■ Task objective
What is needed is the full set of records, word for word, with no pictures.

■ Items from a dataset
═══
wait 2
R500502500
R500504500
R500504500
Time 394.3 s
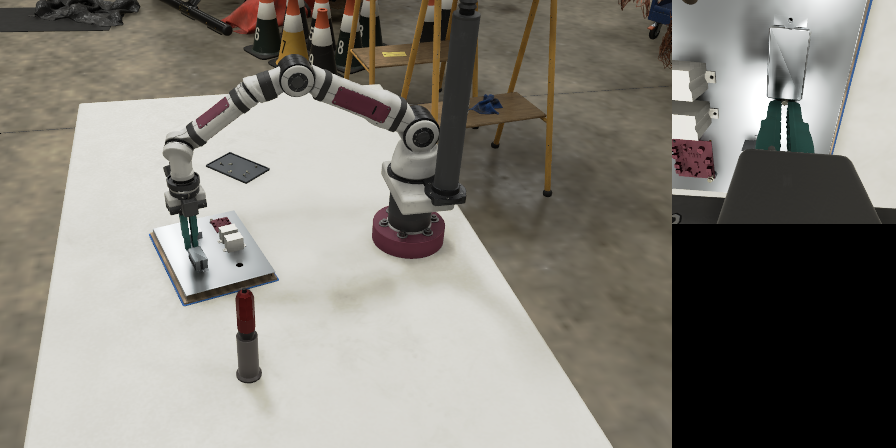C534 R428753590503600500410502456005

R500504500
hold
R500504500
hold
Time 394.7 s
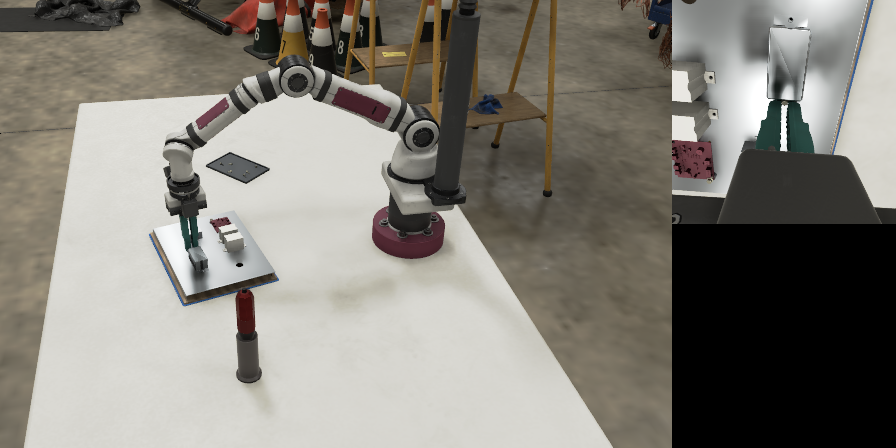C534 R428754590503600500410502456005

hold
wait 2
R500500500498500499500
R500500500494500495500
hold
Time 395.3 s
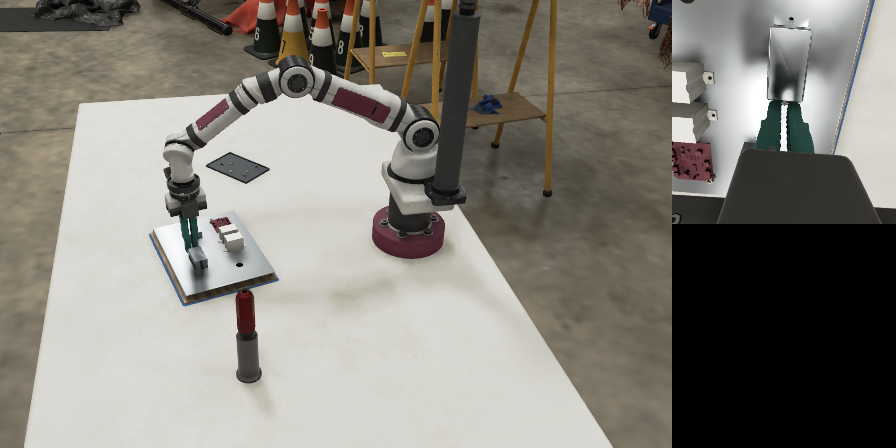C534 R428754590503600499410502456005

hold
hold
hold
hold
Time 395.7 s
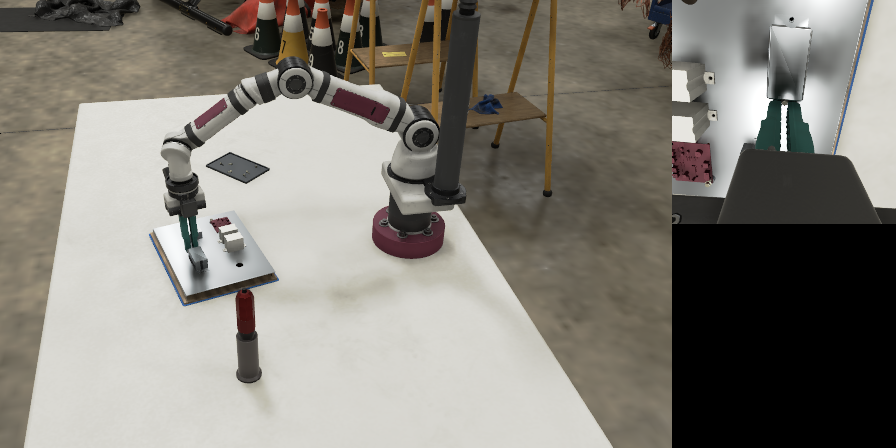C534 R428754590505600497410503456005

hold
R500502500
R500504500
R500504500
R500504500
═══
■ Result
wait 2
R500502500
R500504500
R500504500
Time 394.3 s
C534 R428753590503600500410502456005

R500504500
hold
R500504500
hold
Time 394.7 s
C534 R428754590503600500410502456005

hold
wait 2
R500500500498500499500
R500500500494500495500
hold
Time 395.3 s
C534 R428754590503600499410502456005

hold
hold
hold
hold
Time 395.7 s
C534 R428754590505600497410503456005

hold
R500502500
R500504500
R500504500
R500504500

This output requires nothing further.